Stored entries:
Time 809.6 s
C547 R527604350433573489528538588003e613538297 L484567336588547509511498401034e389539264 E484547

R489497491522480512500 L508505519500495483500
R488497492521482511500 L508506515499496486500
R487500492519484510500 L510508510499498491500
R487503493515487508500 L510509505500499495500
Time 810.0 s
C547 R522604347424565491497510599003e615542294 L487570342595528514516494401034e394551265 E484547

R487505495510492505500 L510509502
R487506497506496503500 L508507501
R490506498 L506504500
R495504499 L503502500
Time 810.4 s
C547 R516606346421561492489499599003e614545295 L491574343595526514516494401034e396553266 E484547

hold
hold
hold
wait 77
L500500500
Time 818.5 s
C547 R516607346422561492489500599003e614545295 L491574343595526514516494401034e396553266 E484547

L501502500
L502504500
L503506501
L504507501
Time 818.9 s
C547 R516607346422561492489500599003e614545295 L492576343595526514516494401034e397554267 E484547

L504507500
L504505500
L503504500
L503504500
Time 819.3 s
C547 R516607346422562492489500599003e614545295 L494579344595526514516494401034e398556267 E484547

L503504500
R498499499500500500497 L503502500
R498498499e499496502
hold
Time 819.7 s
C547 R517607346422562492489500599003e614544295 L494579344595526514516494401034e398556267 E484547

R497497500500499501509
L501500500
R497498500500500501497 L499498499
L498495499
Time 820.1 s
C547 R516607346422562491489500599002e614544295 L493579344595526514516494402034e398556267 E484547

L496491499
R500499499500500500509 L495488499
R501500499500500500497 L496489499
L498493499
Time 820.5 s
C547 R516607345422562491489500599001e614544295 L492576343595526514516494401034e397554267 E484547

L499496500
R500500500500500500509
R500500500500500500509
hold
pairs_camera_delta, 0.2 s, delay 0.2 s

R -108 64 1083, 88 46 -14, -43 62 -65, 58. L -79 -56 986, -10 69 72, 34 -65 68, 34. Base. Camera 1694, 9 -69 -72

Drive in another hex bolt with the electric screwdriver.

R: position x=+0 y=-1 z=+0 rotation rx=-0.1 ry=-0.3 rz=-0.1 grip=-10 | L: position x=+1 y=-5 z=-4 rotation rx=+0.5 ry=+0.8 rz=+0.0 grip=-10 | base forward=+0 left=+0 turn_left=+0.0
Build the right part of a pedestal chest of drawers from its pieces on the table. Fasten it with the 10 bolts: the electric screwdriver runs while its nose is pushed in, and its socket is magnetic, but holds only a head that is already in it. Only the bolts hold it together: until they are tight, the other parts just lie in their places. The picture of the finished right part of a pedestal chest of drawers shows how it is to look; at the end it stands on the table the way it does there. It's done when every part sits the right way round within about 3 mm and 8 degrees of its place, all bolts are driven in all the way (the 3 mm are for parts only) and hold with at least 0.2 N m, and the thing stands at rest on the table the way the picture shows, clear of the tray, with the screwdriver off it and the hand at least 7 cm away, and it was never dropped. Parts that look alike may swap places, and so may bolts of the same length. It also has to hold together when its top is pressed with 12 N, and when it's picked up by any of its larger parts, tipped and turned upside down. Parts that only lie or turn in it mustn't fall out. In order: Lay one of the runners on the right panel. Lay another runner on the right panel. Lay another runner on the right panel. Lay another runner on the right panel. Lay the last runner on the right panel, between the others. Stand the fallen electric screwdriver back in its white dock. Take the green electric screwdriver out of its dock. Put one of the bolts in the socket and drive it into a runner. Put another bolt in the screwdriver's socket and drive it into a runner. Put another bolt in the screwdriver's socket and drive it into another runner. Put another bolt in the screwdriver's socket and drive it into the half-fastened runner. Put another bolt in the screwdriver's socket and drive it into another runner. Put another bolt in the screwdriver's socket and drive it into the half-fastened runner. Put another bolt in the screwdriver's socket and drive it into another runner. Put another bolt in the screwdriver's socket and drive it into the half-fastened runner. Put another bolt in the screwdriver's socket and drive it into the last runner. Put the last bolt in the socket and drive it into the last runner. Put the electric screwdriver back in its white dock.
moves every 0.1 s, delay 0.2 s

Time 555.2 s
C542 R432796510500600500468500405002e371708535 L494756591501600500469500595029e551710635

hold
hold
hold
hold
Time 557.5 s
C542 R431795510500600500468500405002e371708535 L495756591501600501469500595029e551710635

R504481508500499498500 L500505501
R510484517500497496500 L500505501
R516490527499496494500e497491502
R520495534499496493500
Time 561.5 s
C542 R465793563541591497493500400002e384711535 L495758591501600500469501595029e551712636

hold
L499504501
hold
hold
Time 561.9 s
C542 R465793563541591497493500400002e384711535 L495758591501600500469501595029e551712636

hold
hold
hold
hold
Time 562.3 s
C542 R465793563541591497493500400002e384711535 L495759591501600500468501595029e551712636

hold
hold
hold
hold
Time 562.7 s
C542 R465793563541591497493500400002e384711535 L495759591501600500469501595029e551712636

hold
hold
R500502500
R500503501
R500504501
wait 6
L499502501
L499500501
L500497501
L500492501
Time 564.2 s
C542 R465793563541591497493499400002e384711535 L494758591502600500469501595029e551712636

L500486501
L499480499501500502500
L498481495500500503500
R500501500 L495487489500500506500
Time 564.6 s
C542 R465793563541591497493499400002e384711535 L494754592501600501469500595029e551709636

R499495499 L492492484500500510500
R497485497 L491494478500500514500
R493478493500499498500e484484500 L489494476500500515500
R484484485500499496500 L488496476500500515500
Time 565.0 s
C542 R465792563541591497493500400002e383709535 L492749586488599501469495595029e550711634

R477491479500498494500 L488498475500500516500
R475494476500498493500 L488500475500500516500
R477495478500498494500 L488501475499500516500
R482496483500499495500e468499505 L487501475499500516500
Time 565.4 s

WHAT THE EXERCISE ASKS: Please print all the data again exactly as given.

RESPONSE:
Time 809.6 s
C547 R527604350433573489528538588003e613538297 L484567336588547509511498401034e389539264 E484547

R489497491522480512500 L508505519500495483500
R488497492521482511500 L508506515499496486500
R487500492519484510500 L510508510499498491500
R487503493515487508500 L510509505500499495500
Time 810.0 s
C547 R522604347424565491497510599003e615542294 L487570342595528514516494401034e394551265 E484547

R487505495510492505500 L510509502
R487506497506496503500 L508507501
R490506498 L506504500
R495504499 L503502500
Time 810.4 s
C547 R516606346421561492489499599003e614545295 L491574343595526514516494401034e396553266 E484547

hold
hold
hold
wait 77
L500500500
Time 818.5 s
C547 R516607346422561492489500599003e614545295 L491574343595526514516494401034e396553266 E484547

L501502500
L502504500
L503506501
L504507501
Time 818.9 s
C547 R516607346422561492489500599003e614545295 L492576343595526514516494401034e397554267 E484547

L504507500
L504505500
L503504500
L503504500
Time 819.3 s
C547 R516607346422562492489500599003e614545295 L494579344595526514516494401034e398556267 E484547

L503504500
R498499499500500500497 L503502500
R498498499e499496502
hold
Time 819.7 s
C547 R517607346422562492489500599003e614544295 L494579344595526514516494401034e398556267 E484547

R497497500500499501509
L501500500
R497498500500500501497 L499498499
L498495499
Time 820.1 s
C547 R516607346422562491489500599002e614544295 L493579344595526514516494402034e398556267 E484547

L496491499
R500499499500500500509 L495488499
R501500499500500500497 L496489499
L498493499
Time 820.5 s
C547 R516607345422562491489500599001e614544295 L492576343595526514516494401034e397554267 E484547

L499496500
R500500500500500500509
R500500500500500500509
hold
pairs_camera_delta, 0.2 s, delay 0.2 s

R -108 64 1083, 88 46 -14, -43 62 -65, 58. L -79 -56 986, -10 69 72, 34 -65 68, 34. Base. Camera 1694, 9 -69 -72

Drive in another hex bolt with the electric screwdriver.

R: position x=+0 y=-1 z=+0 rotation rx=-0.1 ry=-0.3 rz=-0.1 grip=-10 | L: position x=+1 y=-5 z=-4 rotation rx=+0.5 ry=+0.8 rz=+0.0 grip=-10 | base forward=+0 left=+0 turn_left=+0.0
Build the right part of a pedestal chest of drawers from its pieces on the table. Fasten it with the 10 bolts: the electric screwdriver runs while its nose is pushed in, and its socket is magnetic, but holds only a head that is already in it. Only the bolts hold it together: until they are tight, the other parts just lie in their places. The picture of the finished right part of a pedestal chest of drawers shows how it is to look; at the end it stands on the table the way it does there. It's done when every part sits the right way round within about 3 mm and 8 degrees of its place, all bolts are driven in all the way (the 3 mm are for parts only) and hold with at least 0.2 N m, and the thing stands at rest on the table the way the picture shows, clear of the tray, with the screwdriver off it and the hand at least 7 cm away, and it was never dropped. Parts that look alike may swap places, and so may bolts of the same length. It also has to hold together when its top is pressed with 12 N, and when it's picked up by any of its larger parts, tipped and turned upside down. Parts that only lie or turn in it mustn't fall out. In order: Lay one of the runners on the right panel. Lay another runner on the right panel. Lay another runner on the right panel. Lay another runner on the right panel. Lay the last runner on the right panel, between the others. Stand the fallen electric screwdriver back in its white dock. Take the green electric screwdriver out of its dock. Put one of the bolts in the socket and drive it into a runner. Put another bolt in the screwdriver's socket and drive it into a runner. Put another bolt in the screwdriver's socket and drive it into another runner. Put another bolt in the screwdriver's socket and drive it into the half-fastened runner. Put another bolt in the screwdriver's socket and drive it into another runner. Put another bolt in the screwdriver's socket and drive it into the half-fastened runner. Put another bolt in the screwdriver's socket and drive it into another runner. Put another bolt in the screwdriver's socket and drive it into the half-fastened runner. Put another bolt in the screwdriver's socket and drive it into the last runner. Put the last bolt in the socket and drive it into the last runner. Put the electric screwdriver back in its white dock.
moves every 0.1 s, delay 0.2 s

Time 555.2 s
C542 R432796510500600500468500405002e371708535 L494756591501600500469500595029e551710635

hold
hold
hold
hold
Time 557.5 s
C542 R431795510500600500468500405002e371708535 L495756591501600501469500595029e551710635

R504481508500499498500 L500505501
R510484517500497496500 L500505501
R516490527499496494500e497491502
R520495534499496493500
Time 561.5 s
C542 R465793563541591497493500400002e384711535 L495758591501600500469501595029e551712636

hold
L499504501
hold
hold
Time 561.9 s
C542 R465793563541591497493500400002e384711535 L495758591501600500469501595029e551712636

hold
hold
hold
hold
Time 562.3 s
C542 R465793563541591497493500400002e384711535 L495759591501600500468501595029e551712636

hold
hold
hold
hold
Time 562.7 s
C542 R465793563541591497493500400002e384711535 L495759591501600500469501595029e551712636

hold
hold
R500502500
R500503501
R500504501
wait 6
L499502501
L499500501
L500497501
L500492501
Time 564.2 s
C542 R465793563541591497493499400002e384711535 L494758591502600500469501595029e551712636

L500486501
L499480499501500502500
L498481495500500503500
R500501500 L495487489500500506500
Time 564.6 s
C542 R465793563541591497493499400002e384711535 L494754592501600501469500595029e551709636

R499495499 L492492484500500510500
R497485497 L491494478500500514500
R493478493500499498500e484484500 L489494476500500515500
R484484485500499496500 L488496476500500515500
Time 565.0 s
C542 R465792563541591497493500400002e383709535 L492749586488599501469495595029e550711634

R477491479500498494500 L488498475500500516500
R475494476500498493500 L488500475500500516500
R477495478500498494500 L488501475499500516500
R482496483500499495500e468499505 L487501475499500516500
Time 565.4 s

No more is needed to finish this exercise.